15-4 Revealing Hidden Structure in Elemental XRF Datasets with Unsupervised Non-Negative Matrix Factorization
Session: Integrated Digital Workflows in Geoscience: Mapping, Marine Exploration, and Machine Learning
Presenting Author:
Jeffrey PietrasAuthors:
Pietras, Jeffrey Todd1, Kelley, Mari K.2, Rust, Tyler Jacob3(1) Binghamton University, Binghamton, , (2) US Army Corps of Engineers, Geotechnical Engineering and Geosciences Branch, , (3) San Francisco, ,
Abstract:
Large elemental concentration datasets collected by portable XRF (pXRF) spectrometers are now commonplace, including applications to core analysis, outcrop studies, soil and environmental surveys, and more. These datasets are explored using elemental abundance and elemental ratio logs and bivariate or multivariate cross-plots to identify trends, correlations, and compositional groupings. While these approaches are powerful and intuitive, they often struggle to disentangle overlapping geochemical signals when multiple mineral phases or sources contribute to a sample. Here, we apply unsupervised non-negative matrix factorization (NMF) as a complementary, data-driven approach that decomposes multivariant datasets into a limited number of interpretable compositional factors and their sample-specific contributions.
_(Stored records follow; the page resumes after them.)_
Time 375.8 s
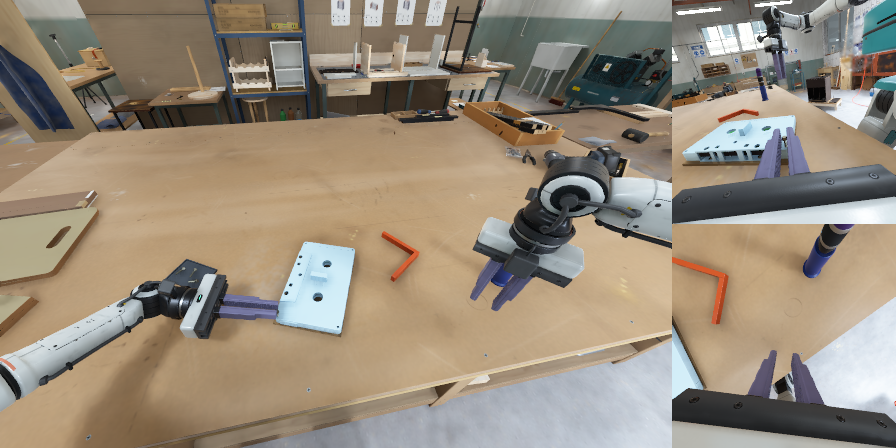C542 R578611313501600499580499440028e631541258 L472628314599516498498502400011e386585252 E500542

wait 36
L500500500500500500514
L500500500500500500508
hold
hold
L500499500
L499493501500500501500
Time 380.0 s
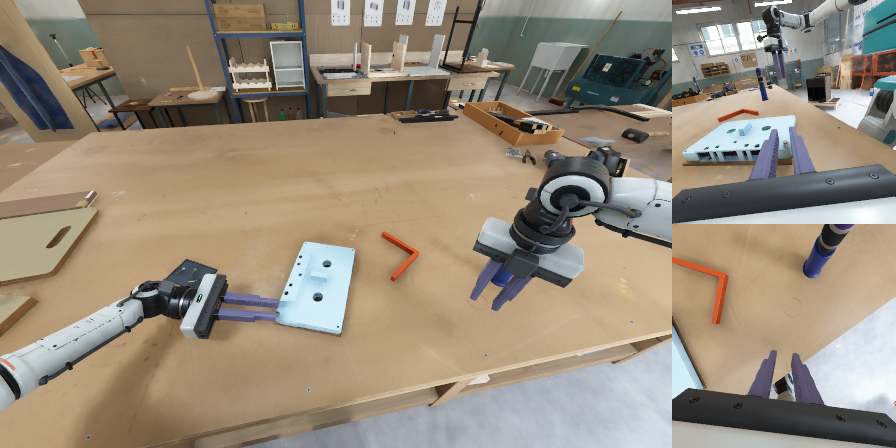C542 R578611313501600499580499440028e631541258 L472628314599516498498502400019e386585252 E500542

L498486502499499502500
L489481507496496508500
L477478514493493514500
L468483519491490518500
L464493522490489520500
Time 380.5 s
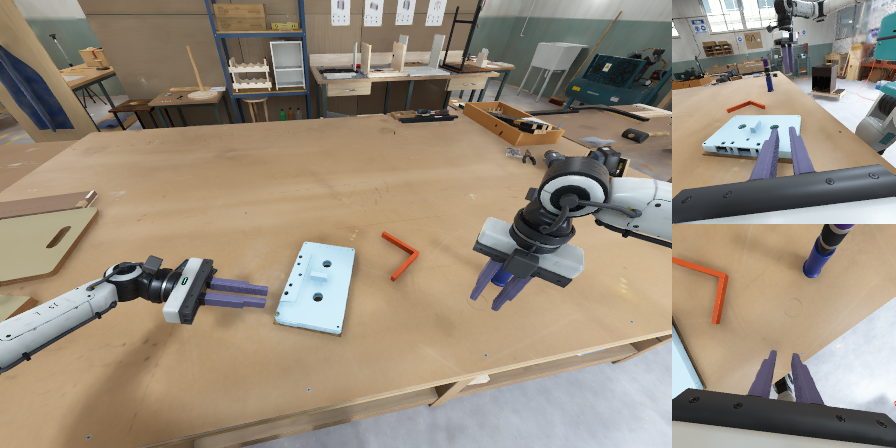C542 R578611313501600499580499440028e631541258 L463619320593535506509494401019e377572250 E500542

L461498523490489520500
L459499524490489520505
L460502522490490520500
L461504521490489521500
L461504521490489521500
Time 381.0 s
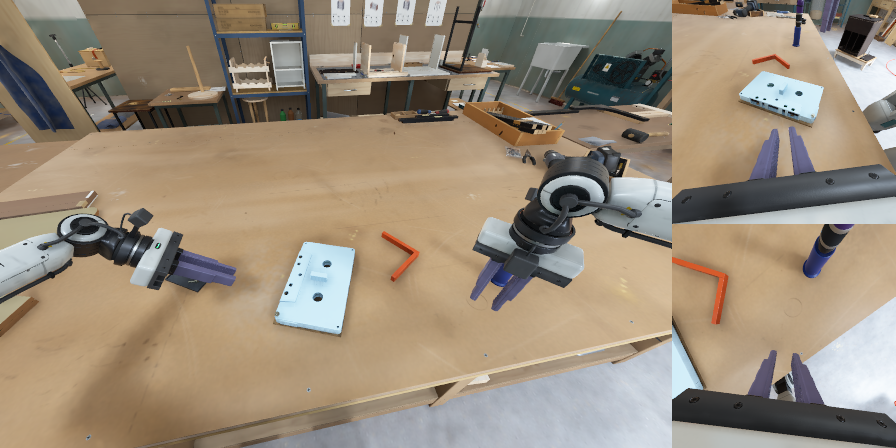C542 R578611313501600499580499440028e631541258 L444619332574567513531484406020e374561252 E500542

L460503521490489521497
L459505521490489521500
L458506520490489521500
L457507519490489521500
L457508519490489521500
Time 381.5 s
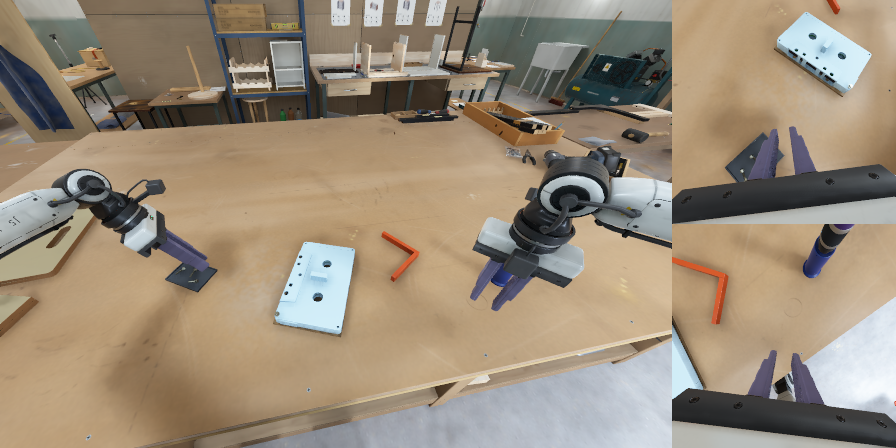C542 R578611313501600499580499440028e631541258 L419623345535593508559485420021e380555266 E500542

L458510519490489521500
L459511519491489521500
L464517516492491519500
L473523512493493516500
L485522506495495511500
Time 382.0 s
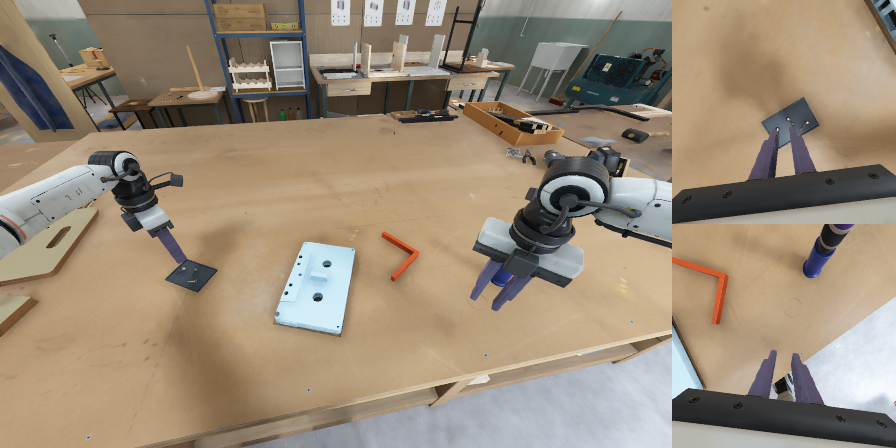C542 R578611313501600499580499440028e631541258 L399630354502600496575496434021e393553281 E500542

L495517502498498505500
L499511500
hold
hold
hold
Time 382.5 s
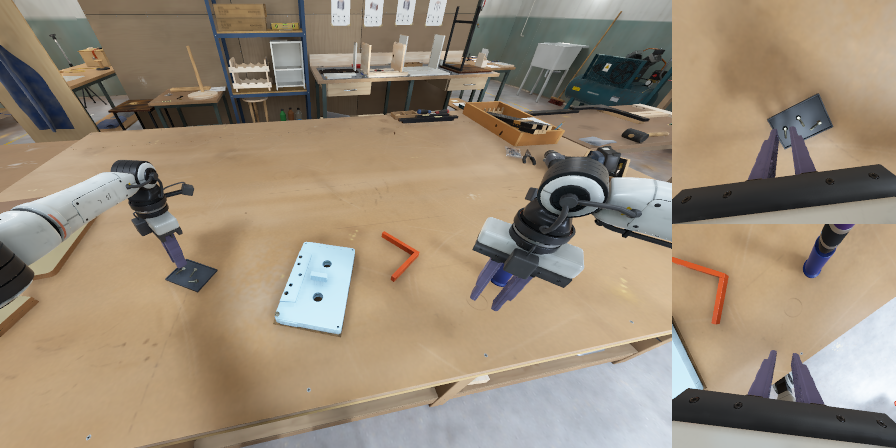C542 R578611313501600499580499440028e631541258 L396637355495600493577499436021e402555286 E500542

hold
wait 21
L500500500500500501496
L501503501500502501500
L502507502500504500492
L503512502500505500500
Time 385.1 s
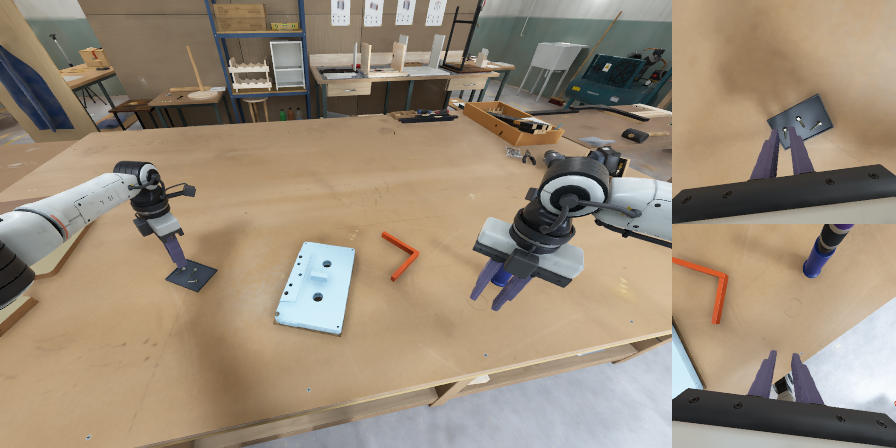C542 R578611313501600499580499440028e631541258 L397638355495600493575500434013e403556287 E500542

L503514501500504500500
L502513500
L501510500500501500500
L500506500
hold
To rigorously test the interpretability of this approach, we constructed a controlled dataset composed of mixtures with known endmembers. Eight natural earth powders used as pigments for painting were characterized using pXRF spectroscopy for elemental composition and XRD with Rietveld refinement for mineralogical composition. They were then combined into binary mixtures of known proportions, yielding 112 samples. A painting was created using unquantified mixtures of the eight endmembers, allowing factor contribution maps to be examined in a spatial context. Linseed oil was used as a binder because pXRF spectrometers cannot detect organic compounds, minimizing elemental contamination. The binary mixtures and a 3 mm-spaced grid of 50 by 40 measurements (2,000 points) across the painting were analyzed by pXRF and combined with the endmembers into a 2,120-sample matrix containing 18 elemental concentrations per sample.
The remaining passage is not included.